The digital divide has significant impact on education. While COVID-19 school closures are a thing of the past, online education has remained and will grow. Students who lack access to technology may have difficulty completing homework assignments or participating in online classes.

 In addition, many educational resources are now available only online, which can be difficult for those who lack access to technology or the internet.

This also has significant implications on employment opportunities. Individuals who lack access to technology may have difficulty finding jobs or advancing in their careers. To begin with, job opportunities and advertisements are mostly found online. Job application processes have digitised with some organisations even conducting virtual interviews for potential candidates.

In addition, many jobs now require digital literacy skills and meetings are held online, which can be difficult for those who lack access to technology or training. There are most certainly risks that come with the digital space but there is also the vulnerability that stems from not having any access at all to the digital space.

Clarion call

To ensure children’s rights in the digital environment, it is essential to provide them with the necessary skills, knowledge, and tools to navigate the internet safely.

This includes educating children on online risks and how to protect themselves, as well as providing them with age-appropriate content and safe online platforms. The digital divide can be closed by collaborative efforts by all stakeholders to increase access to technology in underserved communities, providing technology training and education to individuals who lack digital literacy skills, developing policies and programmes that promote digital inclusion, encouraging public-private partnerships to address the digital divide. Ensuring the safety of children online is crucial for their overall well-being and development.

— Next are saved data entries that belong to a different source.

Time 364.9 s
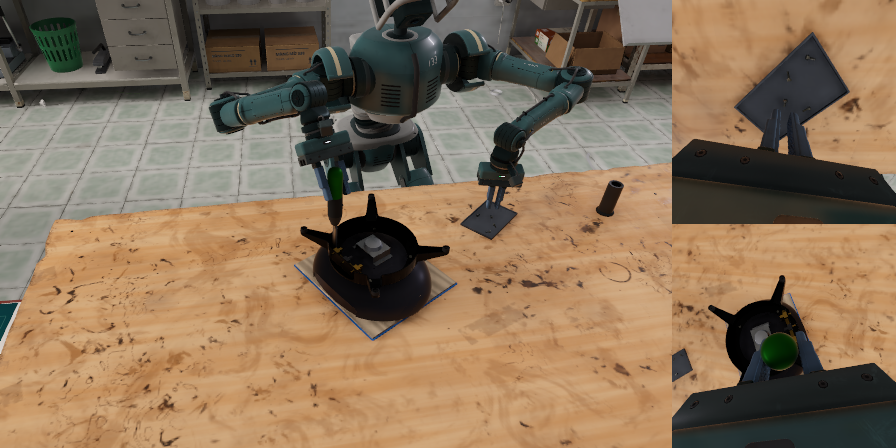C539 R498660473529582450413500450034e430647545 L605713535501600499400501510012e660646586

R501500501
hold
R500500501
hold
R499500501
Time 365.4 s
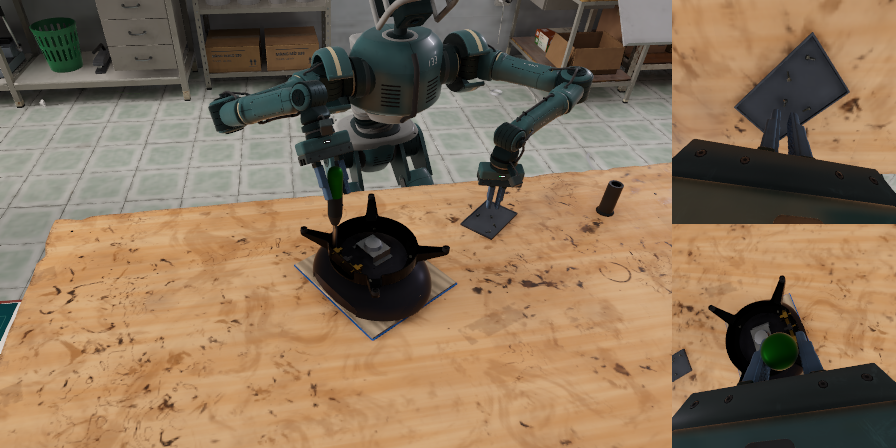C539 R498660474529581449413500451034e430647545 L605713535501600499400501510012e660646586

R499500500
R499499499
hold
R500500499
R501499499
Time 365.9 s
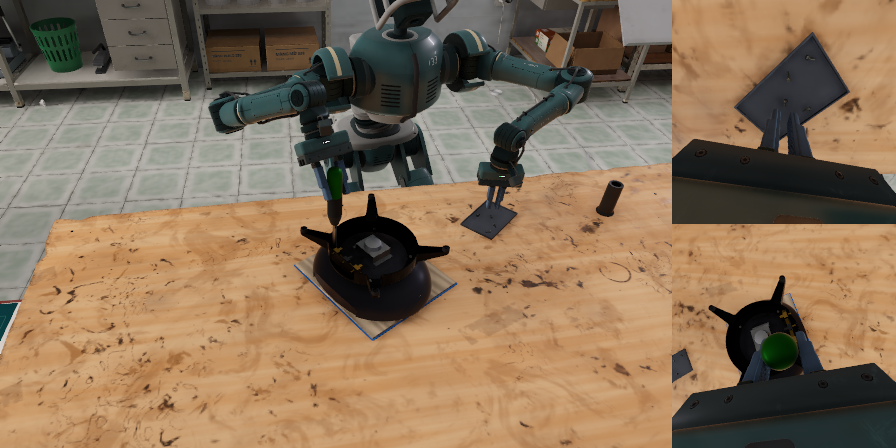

It is essential to create a safer and more secure digital environment for children in Africa. We must not stop there, we must ensure that all children have equal access to the necessary digital space.

Governments, civil society organisations, and other stakeholders must work together to address these challenges and ensure the rights and well-being of children are at the forefront of development efforts.

Kudzai-Vimbiso Tseriwa is a social worker whose field of work focuses on children’s rights and protection.